/banner-auto-scheduler

Generates your university class schedule such that there are no time conflicts and satisfies your degree

Primary LanguagePython

banner-auto-scheduler

Generates your university class schedule such that there are no time conflicts and satisfies your degree in a matter of seconds. All you need is an Excel sheet of courses (which you can copy and paste.) It will automatically generate all possible combinations of possible schedules that will allow you to take a collection of required courses, including automatically registering for applicable labs and tutorials.

This application is not a substitute for a course or academic advisor, nor is it affiliated with the Banner system, Dalhousie University, or Saint Mary's University. It cannot determine your course eligibiity, or any special restrictions.

Getting started

Create an Excel spreadsheet called "Dal Course List.xlsx" in the directory where this script is stored. The data in this spreadsheet can be obtained by:

  • log into DalOnline
  • click "Web for Students"
  • click "Registeration"
  • click "Add/Drop Classes"
  • click "Class Search"
  • click "Advanced Search"
  • select a section that has the course that you want to register for, and select it
  • click "Section Search"
  • copy from just after "Sections Found" text until the bottom of the schedule where the grey part ends
  • paste it into an Excel spreadsheet called "Dal Course List.xlsx"
  • save it in the directory where the script is stored
  • if you have multiple courses from multiple different subjects, repeat the following except append the paste to the bottom of the spreadsheet, and do not copy any subject headers (make it look as if it was one large subject.) There should be no way to tell that it is a different subject other than different CRN numbers and different subject titles.

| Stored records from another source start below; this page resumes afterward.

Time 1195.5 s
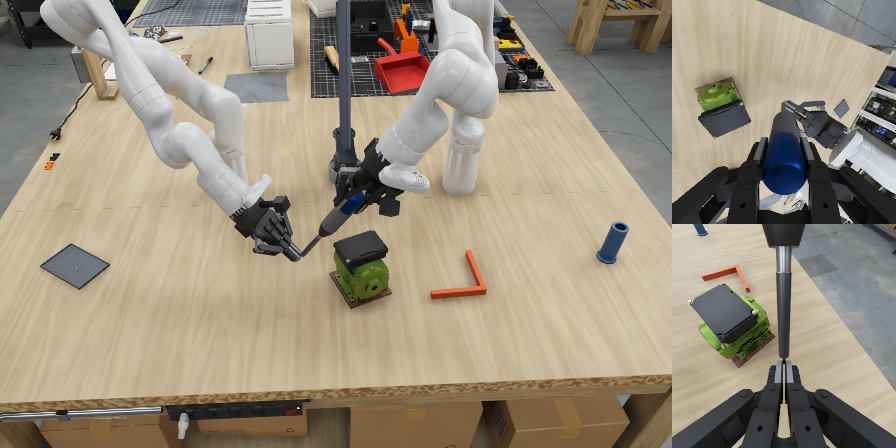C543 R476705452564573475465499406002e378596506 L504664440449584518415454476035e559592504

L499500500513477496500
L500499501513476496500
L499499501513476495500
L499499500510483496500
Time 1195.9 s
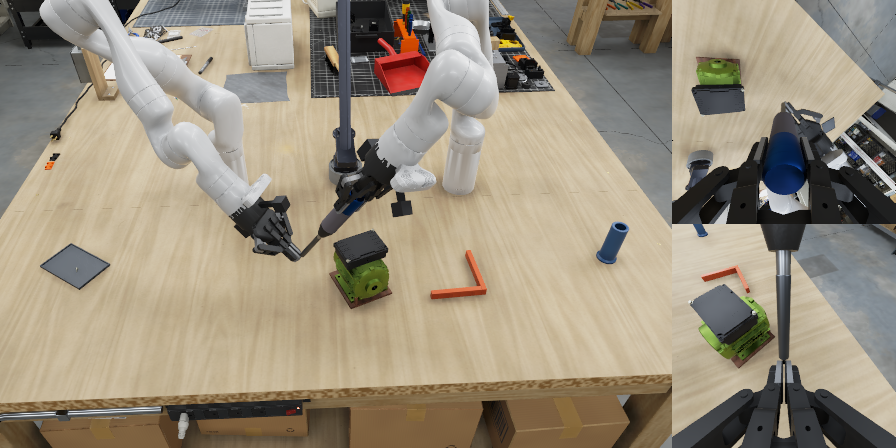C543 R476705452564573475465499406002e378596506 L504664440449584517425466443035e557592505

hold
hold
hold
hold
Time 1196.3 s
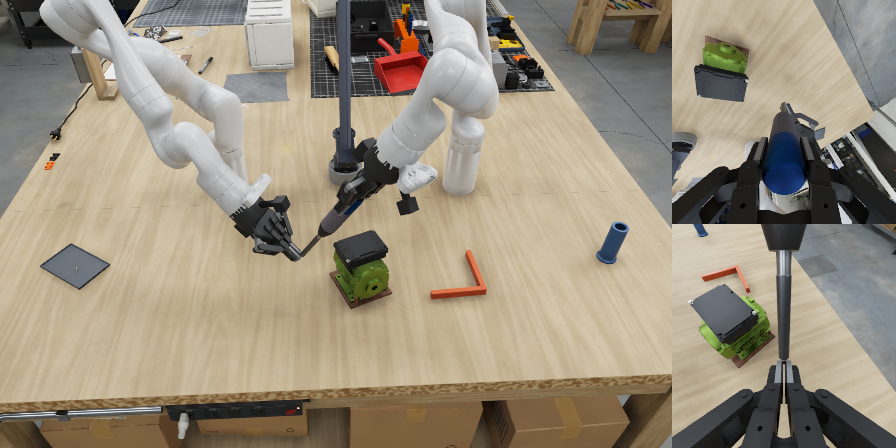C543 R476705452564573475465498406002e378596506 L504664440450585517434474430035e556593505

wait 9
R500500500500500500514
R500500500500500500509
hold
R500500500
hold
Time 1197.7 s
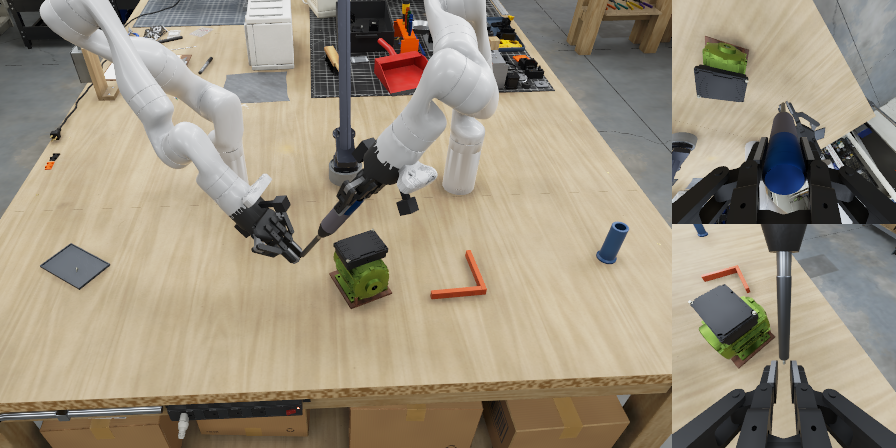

git clone https://github.com/alhexyorke/banner-auto-scheduler

cd banner-auto-scheduler

pip install -r requirements.txt

  • modify the code (I said this was a quick-and-dirty project) so that the course list is the list of courses that you can register for. They are in the format as "CSCI1110", or whatever your course name is, case sensitive. The "5" is how many from that list you want to register for in that semester. You can change it to however many cousrses you'd like to register for.

python banner-auto-scheduler.py

  • Afterwards, you will have a new directory called "dal_schedules_generated" in the directory where the script is. Note: please check the waitlists and available seats before registering; this assumes that all courses do not have a waitlist. You can open up the resulting Excel files and register for the sections that have "TRUE" next to them. Please see known bugs before registering though. Note: when running the script twice, it will silently overwrite any pre-existing schedules in that folder.

How does it work?

Say I'm a first year student. For the sake of illustration, assume I can register for CSCI1105, CSCI1106, CSCI1107, CSCI1108, CSCI1109, CSCI1110, CSCI1120, CSCI1170, and/or CSCI1801. I want to take five courses from that list this semester; I don't care which ones. If I put these courses into banner-auto-scheduler, it will find all combinations of five courses from that list (126 combos), creates a set of SAT rules (constraints which dicate if another section can co-exist with another one), runs those rules through Microsoft's Z3 solver, then from the solutions which are satisfiable, creates a corresponding Excel sheet with those solutions. Just find the right-most column and register for the sections that say "TRUE". If there are multiple solutions, it will create more than one Excel sheet.

Why did you use a SAT solver when brute-force is trivial?

A brute-force solution would have been cleaner and a lot simpler. However, it is not extensible. Future plans such as using it to satisfy future course requirements (I want to take CSCI 4001, what courses do I need to take for the next three years) becomes exponentially difficult to brute-force, as the requirements have lots of OR and AND clauses, and are linked to other courses.

A SAT solver really shines when the constraints and complexity increase exponentially. What if five friends in second year all want to take at least one course together? What if a resource planner want to estimate enrollment based from the students eligible to enroll in those courses, or what if I want to take a course at SMU and a course at Dal?

I have a part-time job and I can't attend lectures whenever I want

That's easy--just create a new course called CSCI 9999 on the master Excel sheet that you've copied and pasted, add the times that you are not available to it (following the same format as the other courses), and make it a required class. It will automatically "schedule" you to "attend" that course, and since there can be no two courses which are at the same time, then that schedule will schedule around your part-time job.

Saves hours trying to figure out how to register for your classes so that there are no time conflicts. Makes re-scheduling a breeze.

Known bugs

  • sometimes the resulting Excel sheet will say to register for a lab or tutorial without a lecture. Ignore those courses; just keep scrolling down until there is another course. The rest are valid solutions.

The code quality is horrible. This was meant to be a see-if-it-works experiment, but PR's are welcome.